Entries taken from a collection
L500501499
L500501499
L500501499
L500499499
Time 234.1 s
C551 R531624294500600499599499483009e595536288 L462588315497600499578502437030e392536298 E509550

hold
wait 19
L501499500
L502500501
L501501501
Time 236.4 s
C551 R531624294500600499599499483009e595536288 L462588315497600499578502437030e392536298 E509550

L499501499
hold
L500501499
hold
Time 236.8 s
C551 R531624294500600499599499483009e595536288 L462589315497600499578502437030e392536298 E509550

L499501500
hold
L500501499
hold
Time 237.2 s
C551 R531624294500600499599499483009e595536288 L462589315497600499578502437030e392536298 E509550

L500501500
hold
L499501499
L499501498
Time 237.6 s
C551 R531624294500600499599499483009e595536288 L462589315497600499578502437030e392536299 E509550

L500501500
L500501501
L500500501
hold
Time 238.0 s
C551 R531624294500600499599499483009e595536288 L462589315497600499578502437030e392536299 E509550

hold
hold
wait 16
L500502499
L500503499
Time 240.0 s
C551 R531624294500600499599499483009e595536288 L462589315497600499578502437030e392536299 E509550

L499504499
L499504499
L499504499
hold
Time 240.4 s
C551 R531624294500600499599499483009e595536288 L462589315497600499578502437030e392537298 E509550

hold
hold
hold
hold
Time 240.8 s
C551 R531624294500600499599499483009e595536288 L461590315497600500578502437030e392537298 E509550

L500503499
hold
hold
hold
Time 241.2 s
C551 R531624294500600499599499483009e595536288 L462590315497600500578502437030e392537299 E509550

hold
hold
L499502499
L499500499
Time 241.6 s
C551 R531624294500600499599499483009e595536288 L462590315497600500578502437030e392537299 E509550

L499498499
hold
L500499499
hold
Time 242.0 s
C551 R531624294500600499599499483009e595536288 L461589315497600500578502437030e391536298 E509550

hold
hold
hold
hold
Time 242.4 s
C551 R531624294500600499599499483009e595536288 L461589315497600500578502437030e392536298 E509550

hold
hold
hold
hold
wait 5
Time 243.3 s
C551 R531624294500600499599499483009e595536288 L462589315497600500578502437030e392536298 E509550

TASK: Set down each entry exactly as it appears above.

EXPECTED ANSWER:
L500501499
L500501499
L500501499
L500499499
Time 234.1 s
C551 R531624294500600499599499483009e595536288 L462588315497600499578502437030e392536298 E509550

hold
wait 19
L501499500
L502500501
L501501501
Time 236.4 s
C551 R531624294500600499599499483009e595536288 L462588315497600499578502437030e392536298 E509550

L499501499
hold
L500501499
hold
Time 236.8 s
C551 R531624294500600499599499483009e595536288 L462589315497600499578502437030e392536298 E509550

L499501500
hold
L500501499
hold
Time 237.2 s
C551 R531624294500600499599499483009e595536288 L462589315497600499578502437030e392536298 E509550

L500501500
hold
L499501499
L499501498
Time 237.6 s
C551 R531624294500600499599499483009e595536288 L462589315497600499578502437030e392536299 E509550

L500501500
L500501501
L500500501
hold
Time 238.0 s
C551 R531624294500600499599499483009e595536288 L462589315497600499578502437030e392536299 E509550

hold
hold
wait 16
L500502499
L500503499
Time 240.0 s
C551 R531624294500600499599499483009e595536288 L462589315497600499578502437030e392536299 E509550

L499504499
L499504499
L499504499
hold
Time 240.4 s
C551 R531624294500600499599499483009e595536288 L462589315497600499578502437030e392537298 E509550

hold
hold
hold
hold
Time 240.8 s
C551 R531624294500600499599499483009e595536288 L461590315497600500578502437030e392537298 E509550

L500503499
hold
hold
hold
Time 241.2 s
C551 R531624294500600499599499483009e595536288 L462590315497600500578502437030e392537299 E509550

hold
hold
L499502499
L499500499
Time 241.6 s
C551 R531624294500600499599499483009e595536288 L462590315497600500578502437030e392537299 E509550

L499498499
hold
L500499499
hold
Time 242.0 s
C551 R531624294500600499599499483009e595536288 L461589315497600500578502437030e391536298 E509550

hold
hold
hold
hold
Time 242.4 s
C551 R531624294500600499599499483009e595536288 L461589315497600500578502437030e392536298 E509550

hold
hold
hold
hold
wait 5
Time 243.3 s
C551 R531624294500600499599499483009e595536288 L462589315497600500578502437030e392536298 E509550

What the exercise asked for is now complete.